Kader est né à Gouraya (Algérie) le 01 juin 1969, et arrive en France en 1973.
Il ne lui a pas été trop difficile de s'adapter à sa nouvelle vie bien qu'il ait du apprivoiser deux nouvelles langues en même temps : le français, et l'anglais qui était enseignée dès la maternelle à cette époque jusqu'en sixième.
Il grandit à Mazamet, une ville de 12000 habitants, au pied de la Montagne Noire dans le Tarn(81) avant de déménager pour Aussillon, une petite ville à coté. C'est là qu'il y passe le reste de son enfance et de son adolescence. C'est une vie " normale " rythmée par l'école, le sport et les vacances à faire du foot du matin au soir.


Pendant l'été, il retourne en Algérie revoir sa famille.
Il évolue discrètement dans la société et il éprouve le besoin d'être seul et sa curiosité l'amene à apprendre en silence.
L'école ne lui offre pas assez de liberté pour être lui-même. Il la perçoit comme une institution rigide qui lui enlevait une partie de sa personnalité.
Et il lui arrivait d'être en conflit avec certains professeurs qui ne le comprenaient pas.
Mais dans l'ensemble, il se débrouille pour avoir la moyenne et obtenir son bac.


Après une année de fac en langues étrangères appliquées, il renonce définitivement aux études car il n'est pas fait pour ça.
Il passe donc un brevet d'état d'athlétisme et rentre peu a peu dans la vie active.
Il jongle avec son travail et le sport et il devient de plus en plus sensible aux problèmes que rencontre notre société.
Il cherche toujours à comprendre ce qui détermine notre comportement notamment par une recherche de notre histoire.


Ceci s'est traduit par un travail sur les Indiens d'Amérique du Nord.
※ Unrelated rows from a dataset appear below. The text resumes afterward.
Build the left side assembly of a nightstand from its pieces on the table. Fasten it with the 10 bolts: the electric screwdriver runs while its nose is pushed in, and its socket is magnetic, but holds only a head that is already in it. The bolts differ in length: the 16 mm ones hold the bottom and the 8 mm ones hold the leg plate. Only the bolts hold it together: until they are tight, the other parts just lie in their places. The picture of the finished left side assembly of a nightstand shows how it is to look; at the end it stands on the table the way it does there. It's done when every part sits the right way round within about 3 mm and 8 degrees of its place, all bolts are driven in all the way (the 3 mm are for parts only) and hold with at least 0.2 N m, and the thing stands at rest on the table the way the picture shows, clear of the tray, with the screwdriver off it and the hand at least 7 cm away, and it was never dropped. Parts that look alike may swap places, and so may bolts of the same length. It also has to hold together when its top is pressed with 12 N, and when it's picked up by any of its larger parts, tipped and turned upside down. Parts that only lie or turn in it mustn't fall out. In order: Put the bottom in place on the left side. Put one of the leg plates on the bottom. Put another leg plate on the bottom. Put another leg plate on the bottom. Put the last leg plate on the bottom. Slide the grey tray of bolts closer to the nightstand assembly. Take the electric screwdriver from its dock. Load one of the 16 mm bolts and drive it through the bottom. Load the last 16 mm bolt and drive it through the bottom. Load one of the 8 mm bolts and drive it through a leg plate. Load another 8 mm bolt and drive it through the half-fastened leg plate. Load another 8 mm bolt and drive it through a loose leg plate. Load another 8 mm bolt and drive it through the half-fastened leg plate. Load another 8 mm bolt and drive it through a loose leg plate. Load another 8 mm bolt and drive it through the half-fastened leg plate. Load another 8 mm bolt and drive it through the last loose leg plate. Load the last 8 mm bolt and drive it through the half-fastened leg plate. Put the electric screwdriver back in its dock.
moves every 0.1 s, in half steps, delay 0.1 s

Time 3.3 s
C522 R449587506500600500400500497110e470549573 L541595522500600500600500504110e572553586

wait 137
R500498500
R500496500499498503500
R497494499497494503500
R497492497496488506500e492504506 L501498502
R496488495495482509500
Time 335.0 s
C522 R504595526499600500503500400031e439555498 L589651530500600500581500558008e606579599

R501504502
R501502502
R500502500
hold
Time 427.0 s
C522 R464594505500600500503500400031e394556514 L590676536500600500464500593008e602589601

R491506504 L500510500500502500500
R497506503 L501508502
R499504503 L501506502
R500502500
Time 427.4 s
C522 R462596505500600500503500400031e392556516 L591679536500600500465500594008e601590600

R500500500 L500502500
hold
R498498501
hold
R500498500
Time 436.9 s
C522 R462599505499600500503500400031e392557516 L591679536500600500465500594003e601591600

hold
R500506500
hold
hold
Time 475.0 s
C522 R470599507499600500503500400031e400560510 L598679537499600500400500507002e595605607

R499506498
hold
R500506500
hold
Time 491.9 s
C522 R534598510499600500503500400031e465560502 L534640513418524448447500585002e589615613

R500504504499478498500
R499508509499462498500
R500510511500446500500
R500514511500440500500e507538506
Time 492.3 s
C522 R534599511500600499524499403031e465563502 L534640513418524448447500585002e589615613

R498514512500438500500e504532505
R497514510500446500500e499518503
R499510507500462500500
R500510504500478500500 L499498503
Leur regard et leur dignité lui en disait long sur ce peuple…
Les voyages qu'il a pu effectuer par le biais du sport l'ont beaucoup enrichi et ont favorisé le goût d'aller à la rencontre des autres.
Malheureusement, l'intolérance et l'indifférence sont présentes dans notre société et il a du mal a comprendre cela.
La tolérance demande un certain effort, c'est la raison pour laquelle il fuit les paresseux qui ne prennent pas la peine de réfléchir.